AWS Certified Advanced Networking Series: VPC Pt8 (Flow Logs)

10 min readJan 28, 2021

This is the follow-up from Pt1 of flow logs.

Traffic through a NAT gateway

In this example, an instance in a private subnet accesses the internet through a NAT gateway that’s in a public subnet.

On the left is the custom flow log for the NAT gateway network interface captures the following fields in the following order.

Example of the flow log: The flow log shows the flow of traffic from the instance IP address (10.0.1.5) through the NAT gateway
network interface to a host on the internet (203.0.113.5). The NAT gateway network interface is a requester-managed network interface, therefore the flow log record displays a ‘-’ symbol for the instance-id field. The following line shows traffic from the source instance to the NAT gateway network interface. The values for the dstaddr and pkt-dstaddr fields are different. The dstaddr field displays the private IP address of the NAT gateway network interface, and the pkt-dstaddr field displays the final destination IP address of the host on the internet.

The two lines show the traffic from the NAT gateway network interface to the target host on the internet, and the response traffic from the host to the NAT gateway network interface.

For creating flow logs for the network interface for instance in private subnet; the instance-id field returns the ID of the instance that’s associated with the network interface. No difference for the dstaddr, pkt-dstaddr, srcaddr and pkt-srcaddr fields. Unlike the network interface for the NAT gateway, this network interface is not an intermediate network interface for traffic.

Traffic through a transit gateway

In this example, a client in VPC A connects to a web server in VPC B through a transit gateway. The client and server are in different Availability Zones. Therefore, traffic arrives at the server in VPC B using eni 11111111111111111 and leaves VPC B using eni-22222222222222222. create a custom flow log for VPC B with the following format.

Custom Flow Log Format

The lines above shows the flow log records demonstrate the flow of traffic on the network interface for the web server. The first line is the request traffic from the client, and the last line is the response traffic from the web server.

The following line is the request traffic on eni-11111111111111111, a requester-managed network interface for the transit gateway in subnet subnet-11111111aaaaaaaaa. The flow log record therefore displays a ‘-’ symbol for the instance-id field. The srcaddr field displays the private IP address of the transit gateway network interface, and the pkt-srcaddr field displays the source IP address of the client in VPC A.

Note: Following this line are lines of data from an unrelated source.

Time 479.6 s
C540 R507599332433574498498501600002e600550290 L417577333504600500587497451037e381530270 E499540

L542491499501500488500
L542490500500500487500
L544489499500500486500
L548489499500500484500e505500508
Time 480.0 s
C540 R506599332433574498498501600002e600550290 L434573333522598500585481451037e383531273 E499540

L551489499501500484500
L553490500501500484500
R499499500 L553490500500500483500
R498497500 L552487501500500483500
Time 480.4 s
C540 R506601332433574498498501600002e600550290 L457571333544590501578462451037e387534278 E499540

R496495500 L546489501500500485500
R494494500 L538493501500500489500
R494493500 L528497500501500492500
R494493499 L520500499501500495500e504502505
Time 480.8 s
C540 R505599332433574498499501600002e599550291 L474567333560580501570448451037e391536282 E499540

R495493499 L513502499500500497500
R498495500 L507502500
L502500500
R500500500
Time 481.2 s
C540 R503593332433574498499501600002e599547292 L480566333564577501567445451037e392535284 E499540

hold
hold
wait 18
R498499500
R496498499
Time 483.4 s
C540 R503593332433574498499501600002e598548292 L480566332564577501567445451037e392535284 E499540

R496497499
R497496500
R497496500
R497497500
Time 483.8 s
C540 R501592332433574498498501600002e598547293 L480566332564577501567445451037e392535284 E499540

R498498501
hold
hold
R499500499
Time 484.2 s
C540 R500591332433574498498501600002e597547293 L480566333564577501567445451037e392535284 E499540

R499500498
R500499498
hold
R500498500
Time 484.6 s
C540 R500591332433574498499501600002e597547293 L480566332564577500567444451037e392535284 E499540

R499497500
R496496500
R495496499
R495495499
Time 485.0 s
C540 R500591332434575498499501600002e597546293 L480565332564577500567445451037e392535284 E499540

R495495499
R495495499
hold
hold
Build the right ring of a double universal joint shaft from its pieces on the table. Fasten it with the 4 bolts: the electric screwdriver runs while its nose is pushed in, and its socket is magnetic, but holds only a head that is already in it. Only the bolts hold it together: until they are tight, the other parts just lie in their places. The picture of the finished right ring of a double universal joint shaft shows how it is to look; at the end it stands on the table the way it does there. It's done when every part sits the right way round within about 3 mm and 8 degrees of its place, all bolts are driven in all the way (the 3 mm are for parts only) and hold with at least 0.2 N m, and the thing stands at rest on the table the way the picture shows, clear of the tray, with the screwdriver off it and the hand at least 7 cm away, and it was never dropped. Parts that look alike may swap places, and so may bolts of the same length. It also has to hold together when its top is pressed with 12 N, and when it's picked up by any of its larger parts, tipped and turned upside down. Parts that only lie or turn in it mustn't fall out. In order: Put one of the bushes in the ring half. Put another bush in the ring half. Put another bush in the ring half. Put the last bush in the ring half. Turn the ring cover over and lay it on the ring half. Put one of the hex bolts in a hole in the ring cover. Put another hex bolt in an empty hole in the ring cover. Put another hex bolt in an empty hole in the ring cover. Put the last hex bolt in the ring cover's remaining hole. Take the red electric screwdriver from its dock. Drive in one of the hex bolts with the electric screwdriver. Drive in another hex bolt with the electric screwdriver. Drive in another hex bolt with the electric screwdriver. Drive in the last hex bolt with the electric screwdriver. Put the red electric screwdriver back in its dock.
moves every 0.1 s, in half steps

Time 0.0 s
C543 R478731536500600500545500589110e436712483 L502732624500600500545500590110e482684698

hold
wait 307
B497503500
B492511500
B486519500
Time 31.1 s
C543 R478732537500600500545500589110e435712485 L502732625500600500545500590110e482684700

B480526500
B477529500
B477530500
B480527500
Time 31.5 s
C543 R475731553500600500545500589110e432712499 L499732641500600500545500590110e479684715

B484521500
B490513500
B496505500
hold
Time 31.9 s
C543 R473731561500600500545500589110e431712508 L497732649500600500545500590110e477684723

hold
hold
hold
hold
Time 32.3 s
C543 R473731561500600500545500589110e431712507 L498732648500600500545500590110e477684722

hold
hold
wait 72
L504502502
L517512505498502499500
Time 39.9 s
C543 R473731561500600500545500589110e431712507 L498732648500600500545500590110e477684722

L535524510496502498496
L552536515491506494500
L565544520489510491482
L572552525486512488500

The following line is the response traffic on eni-22222222222222222, a requester-managed network interface for the transit gateway in subnet subnet-22222222bbbbbbbbb. The dstaddr field displays the private IP address of the transit gateway network interface, and the pkt-dstaddr field displays the IP address of the client in VPC A.

Flow log limitations

To use flow logs, be aware of the following limitations:

· flow logs for network interfaces that are in the EC2-Classic platform cannot be enabled. This includes EC2-Classic instances that have been linked to a VPC through ClassicLink.

· Flow logs cannot be enabled for VPCs that are peered with another VPC unless the peer VPC is in the same account.

· After a flow log is created, its configurations or the flow log record format cannot be changed. For example, you can’t associate a different IAM role with the flow log, or add or remove fields in the flow log record. Instead, you can delete the flow log and create a new one with the required configuration.

· If the network interface has multiple IPv4 addresses and traffic is sent to a secondary private IPv4 address, the flow log displays the primary private IPv4 address in the dstaddr field. To capture the original destination IP address, create a flow log with the pkt-dstaddr field.

· If traffic is sent to a network interface and the destination is not any of the network interface’s IP addresses, the flow log displays the primary private IPv4 address in the dstaddr field. To capture the original destination IP address, create a flow log with the pkt-dstaddr field.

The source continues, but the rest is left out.